Hans Michalsky war in den siebziger Jahren des vergangenen Jahrhunderts einer der erfolgreichsten Amateur-Radsportler Deutschlands. Als er 1993 das Grundstück in Blieschow entdeckte, war er allerdings mit Ehefrau Petra per pedes zum Jagdschloss Granitz unterwegs. Kurzentschlossen kauften die Eheleute das Areal dem inzwischen verstorbenen Rudi Stahnke ab und lebten bis vor zwei Jahren mit ihren beiden Kindern dauerhaft auf Rügen. Tochter und Sohn sind heute 20 und 25 Jahre alt. Sohn Marc war in der Spur des Vaters unterwegs und radelte zeitweise im Sportinternat von Schwerin. Zur Zeit muss Michalsky aber wegen seines Fahrradgeschäfts, das er 1982 in Erkrath – „wo der Neandertaler gefunden wurde“ – eröffnete, viel in der alten Heimat sein.

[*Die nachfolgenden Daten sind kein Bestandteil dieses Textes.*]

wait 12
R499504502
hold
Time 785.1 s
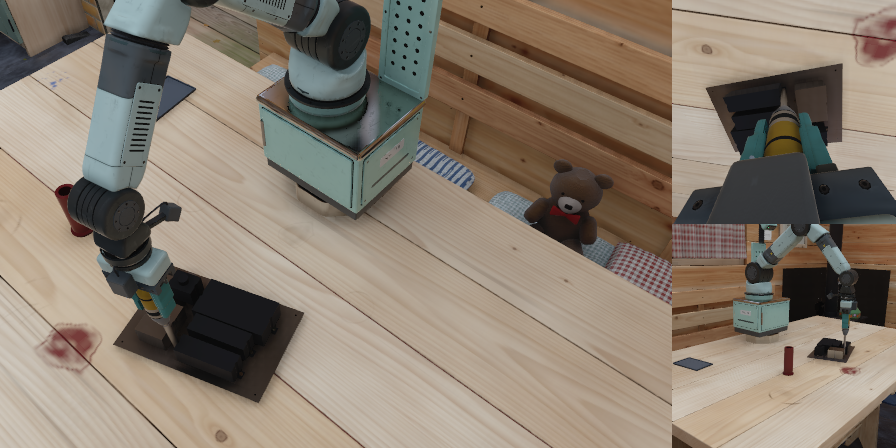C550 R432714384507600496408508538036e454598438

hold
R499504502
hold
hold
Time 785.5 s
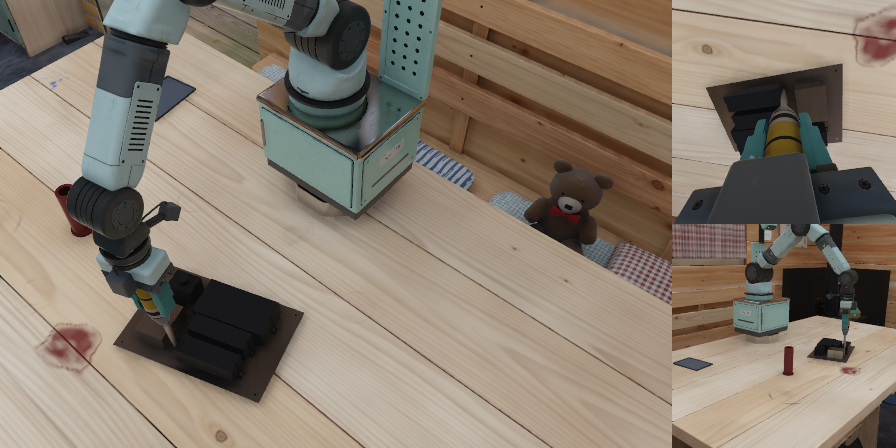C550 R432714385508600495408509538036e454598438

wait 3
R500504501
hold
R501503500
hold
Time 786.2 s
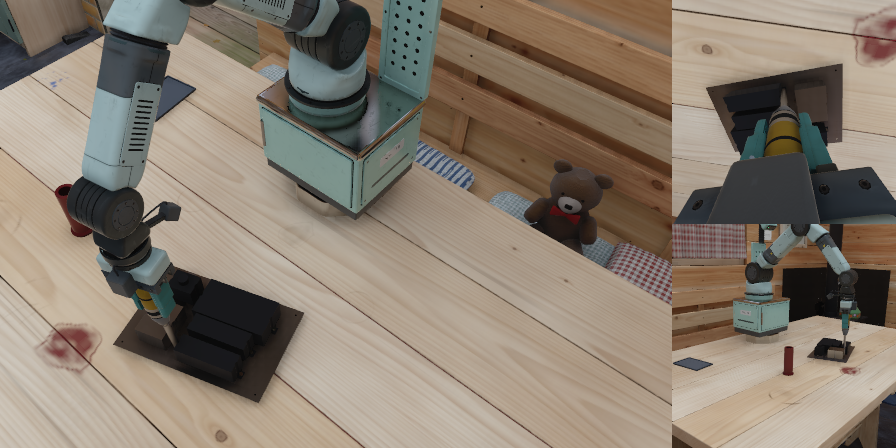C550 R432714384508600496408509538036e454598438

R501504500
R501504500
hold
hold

Der 1949 in Neuss geborene Hans Michalsky wurde fünf Mal Deutscher Meister im 1000-Meter-Zeitfahren, 1975 Dritter der deutschen Meisterschaft im Straßenrennen und 1977 schließlich Zweiter. 1976 startete Michalsky in Montreal bei den Olympischen Spielen im 1000-Meter-Zeitfahren. „Ausgerechnet im Finale platzte mir ein Reifen und ich verletzte mich beim Sturz“, erzählt er betrübt. Mit einem dicken Knie durfte er ein zweites Mal starten und belegte den respektablen sechsten Platz.

Noch während seiner Karriere als Radsportler wurde Hans Michalsky Berufssoldat und in der Folge dreimaliger Militär-Radsportweltmeister. Seine Meister-Trikots hat er genauso aufbewahrt, wie jene Fotos, die ihn in einer Runde mit Erik Zabel und anderen Radsport-Größen zeigen.

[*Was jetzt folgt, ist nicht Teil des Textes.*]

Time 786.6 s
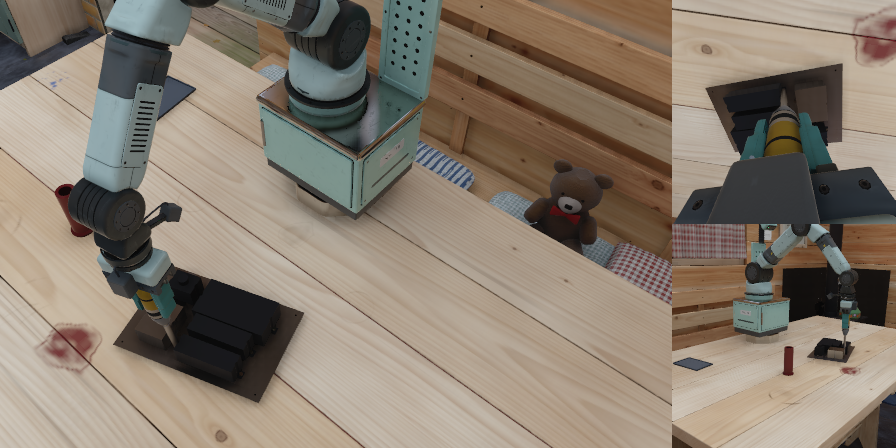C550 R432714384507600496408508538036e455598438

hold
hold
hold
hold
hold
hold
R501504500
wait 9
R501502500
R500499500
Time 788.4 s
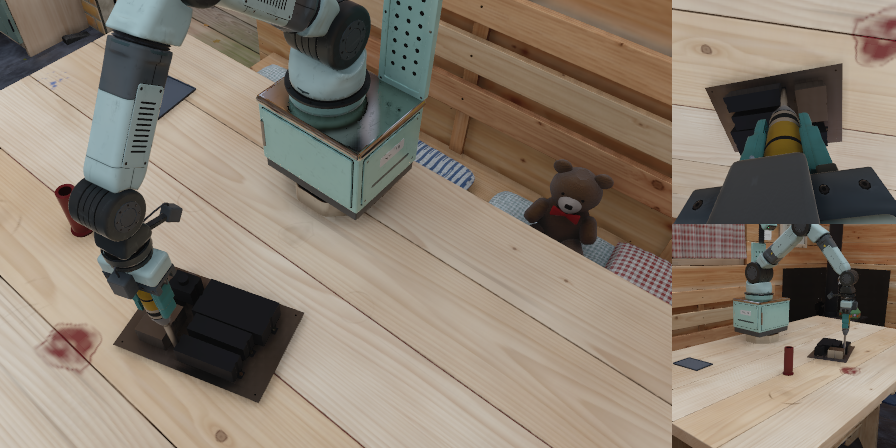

„Erst kürzlich war ich mit Jan Ullrich eine Woche in Andalusien“, erzählt Michalsky. Und mit dem ehemaligen DDR-Nationaltrainer Wolfram Lindner, der bei ihm in Blieschow wohnte, wenn er denn auf der Insel Rügen war, fuhr er schon die Tour d' Allée über die Insel.